Samenwerking en informatie
NVKL werkt samen met de Staalfederatie aan dit dossier. Het doel is om zowel leveranciers en installateurs duidelijkheid te geven over de eisen aan leidingwerk voor koelinstallaties. Gezamenlijk wordt een informatieblad ontwikkeld waar onder meer bovengenoemde tabellen worden opgenomen. Dit infoblad zal leveranciers en installateurs helpen de eisen beter te begrijpen en in de praktijk toe te passen. Houd de communicatie van NVKL in de gaten voor meer informatie en publicatie van het infoblad.
Toelichting
Het leidingwerk van koelinstallaties is belangrijk voor een veilige en efficiënte werking. Voor een veilig ontwerp geldt de PED-richtlijn (2014/68/EU). De eisen voor het leidingwerk staan in NEN-EN 378:2016 deel 2, een norm die is afgestemd op de PED. Door te voldoen aan bijlagen ZA en ZB van deze norm, voldoet een fabrikant aan de belangrijkste eisen van de PED. Volgens NEN-EN 378 deel 2 moeten leidingverbindingen en fittingen voldoen aan de norm EN 14276-2 of EN 13480. Geharmoniseerde EN -buis voldoet aan beide normen omdat het speciaal is ontworpen en getest voor toepassingen die binnen de PED-richtlijn vallen, dit geldt niet voor ASTM – leidingmateriaal.
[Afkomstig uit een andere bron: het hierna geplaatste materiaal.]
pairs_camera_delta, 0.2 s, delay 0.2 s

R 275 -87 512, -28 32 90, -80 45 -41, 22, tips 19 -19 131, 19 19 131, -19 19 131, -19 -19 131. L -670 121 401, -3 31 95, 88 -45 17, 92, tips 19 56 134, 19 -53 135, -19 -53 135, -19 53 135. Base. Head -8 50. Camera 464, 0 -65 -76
ASTM-buis voldoet niet aan de eisen omdat:
- Bij ASTM-gelaste buis wordt de langsnaad niet standaard 100% volumetrisch onderzocht tijdens de productie. Dit onderzoek is optioneel en moet specifiek worden aangevraagd bij de bestelling.
- De langsnaad van ASTM-buis kan wel 100% met Eddy Current worden onderzocht, maar de onderzoeksmethode en acceptatiecriteria verschillen van die van materiaal volgens de Europese EN-normen. Hierdoor voldoet het niet aan de EN-eisen. (Lasnaadfactor is dan z=0,85).
- ASTM-buis wordt meestal getest op druk (hydrostatische beproeving) door de fabrikant. Deze testdruk kan echter lager zijn dan de druk waaraan het leidingwerk volgens de installatie-eisen moet worden getest. Voor installatiegebruik moet de buis minimaal zijn getest op 1,43 × PS of of 1,25 × PS × fRT/fts. (Lasnaadfactor is dan z=0,7).